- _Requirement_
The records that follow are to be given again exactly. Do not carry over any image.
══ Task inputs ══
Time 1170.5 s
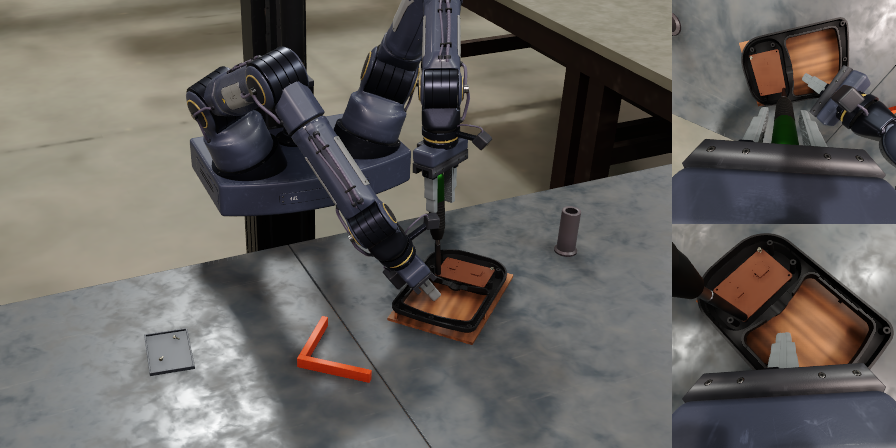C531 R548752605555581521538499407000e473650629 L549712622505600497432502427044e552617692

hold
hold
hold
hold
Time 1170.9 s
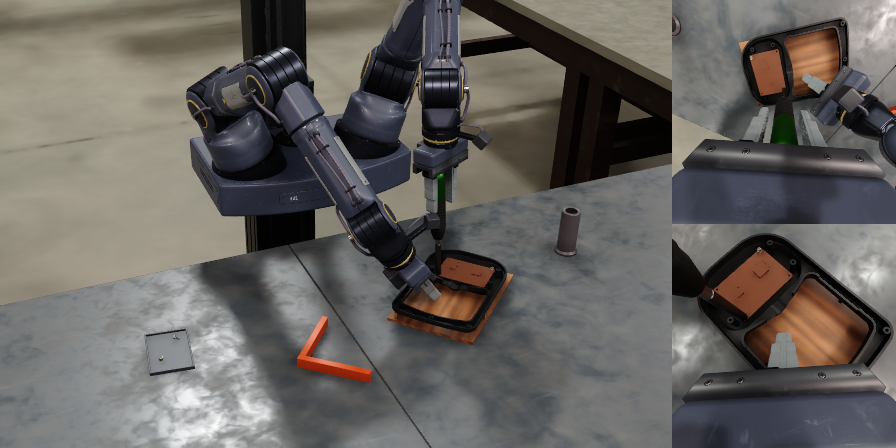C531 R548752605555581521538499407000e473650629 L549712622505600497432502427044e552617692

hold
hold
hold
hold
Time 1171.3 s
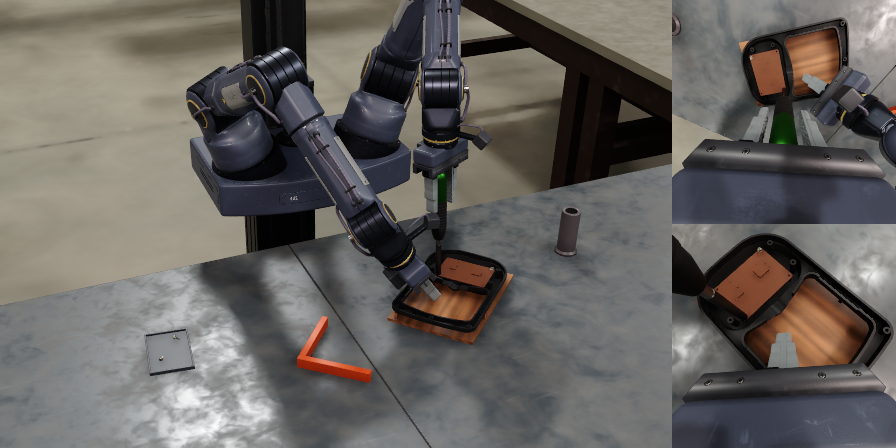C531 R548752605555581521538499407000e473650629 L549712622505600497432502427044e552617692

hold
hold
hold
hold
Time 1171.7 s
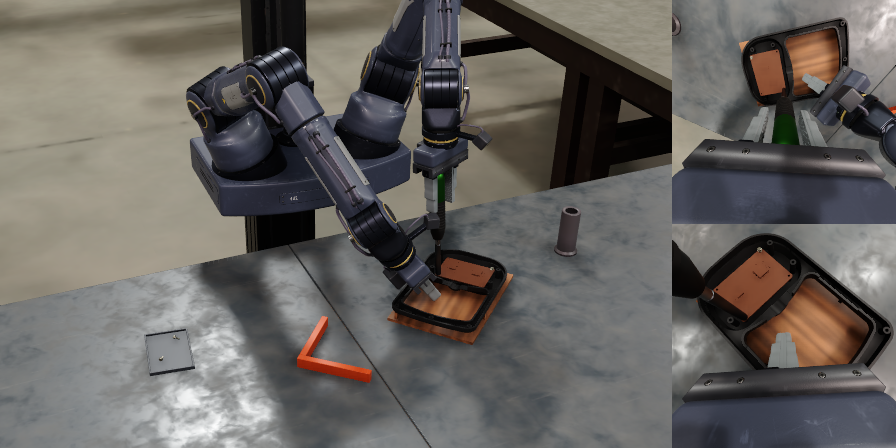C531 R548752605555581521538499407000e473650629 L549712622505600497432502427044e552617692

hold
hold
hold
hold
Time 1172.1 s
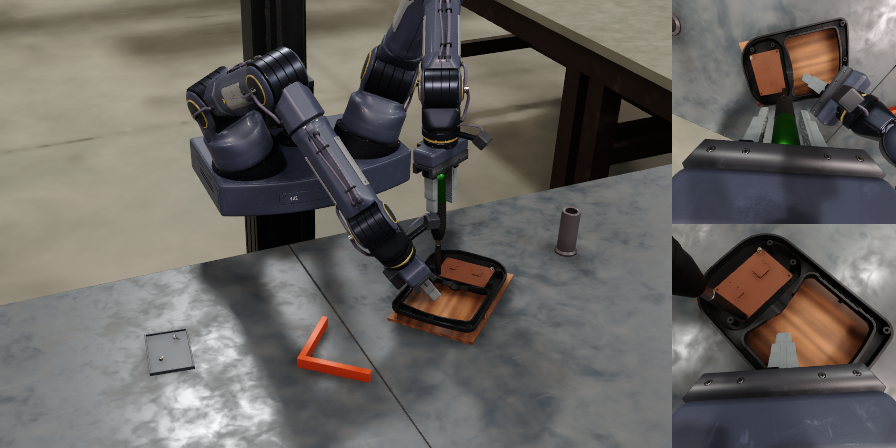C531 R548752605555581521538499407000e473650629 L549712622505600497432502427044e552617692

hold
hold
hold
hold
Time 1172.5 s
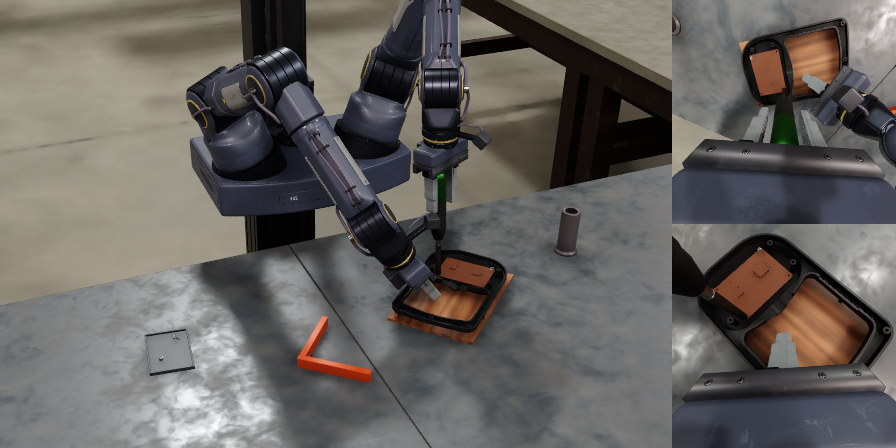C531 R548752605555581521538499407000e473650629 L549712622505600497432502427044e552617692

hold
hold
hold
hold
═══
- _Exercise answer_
Time 1170.5 s
C531 R548752605555581521538499407000e473650629 L549712622505600497432502427044e552617692

hold
hold
hold
hold
Time 1170.9 s
C531 R548752605555581521538499407000e473650629 L549712622505600497432502427044e552617692

hold
hold
hold
hold
Time 1171.3 s
C531 R548752605555581521538499407000e473650629 L549712622505600497432502427044e552617692

hold
hold
hold
hold
Time 1171.7 s
C531 R548752605555581521538499407000e473650629 L549712622505600497432502427044e552617692

hold
hold
hold
hold
Time 1172.1 s
C531 R548752605555581521538499407000e473650629 L549712622505600497432502427044e552617692

hold
hold
hold
hold
Time 1172.5 s
C531 R548752605555581521538499407000e473650629 L549712622505600497432502427044e552617692

hold
hold
hold
hold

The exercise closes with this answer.